[NOTES/SM-06003] Grand Canonical Ensemble

For an isolated system in equilibrium the assumption of ``equal a priori probabilities applies'' and all the micro states have a the same probabilities. This changes for an open system which exchanges energy and particles with the environment and is equilibrium with the environment. In this case the probabilities of different micro states depend on the energy $E$ and the total number of particles $N$ in the micro state. This probability is given by the Gibbs distribution. The probability that the system is in a micro state with $N$ particles and energy $E_k$ is given by
\begin{equation}
P(E_k,N) = \Zca^{-1} e^{\beta(\mu N -E_k)}\label{EQ01}
\end{equation}
where $\Zca$ is the grand canonical partition function and is determined from the requirement that the sum of all probabilities be equal to one.

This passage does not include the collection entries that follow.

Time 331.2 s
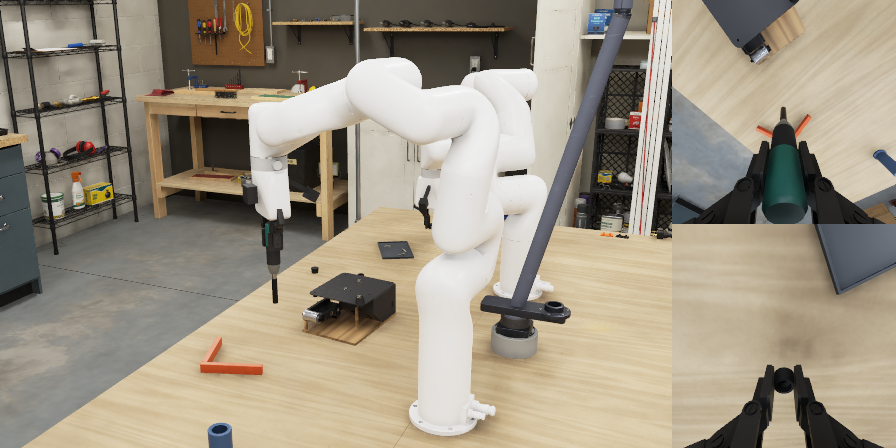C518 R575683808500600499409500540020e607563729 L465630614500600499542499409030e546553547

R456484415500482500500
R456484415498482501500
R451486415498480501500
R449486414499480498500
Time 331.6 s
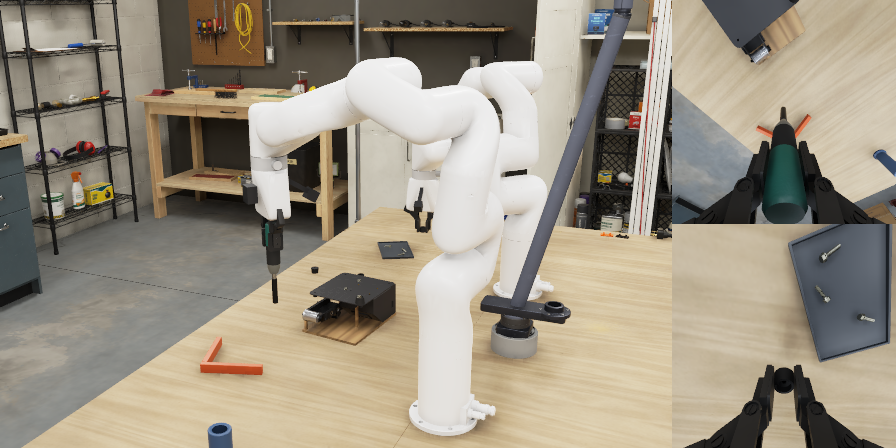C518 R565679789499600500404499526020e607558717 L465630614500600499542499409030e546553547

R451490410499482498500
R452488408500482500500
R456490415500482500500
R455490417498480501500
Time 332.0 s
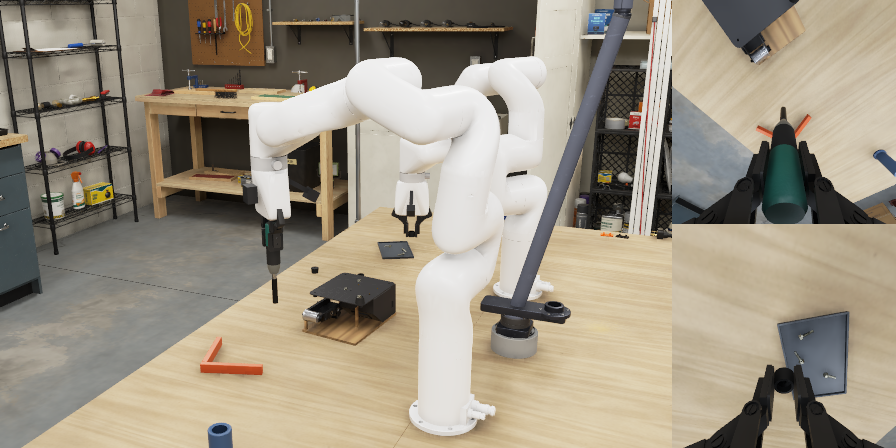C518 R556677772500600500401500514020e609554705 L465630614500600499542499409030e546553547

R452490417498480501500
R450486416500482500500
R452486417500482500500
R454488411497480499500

\begin{equation} \Zca = \sum_\text{micr} e^{\beta(\mu N -E_k)} \label{EQ02}. \end{equation}
where $\sum_\text{micr}$ denoted sum over all micro states and is given by
\begin{equation} \sum_{micr} \to \sum_{N=0}^\infty\sum_{E} \Omega(E,N)\end{equation}
A  \(\sum_{micr}\) corresponds to a sum over all  micro states, there is one term for each micro state.
The sum in the right hand side is over all  levels having energy $E$  and number of particles $N$; in general there will be many such micro states, $\Omega(E,N)$denotes the number of such micro states. The right hand side has exactly one term for each
set of values of \(E,N\).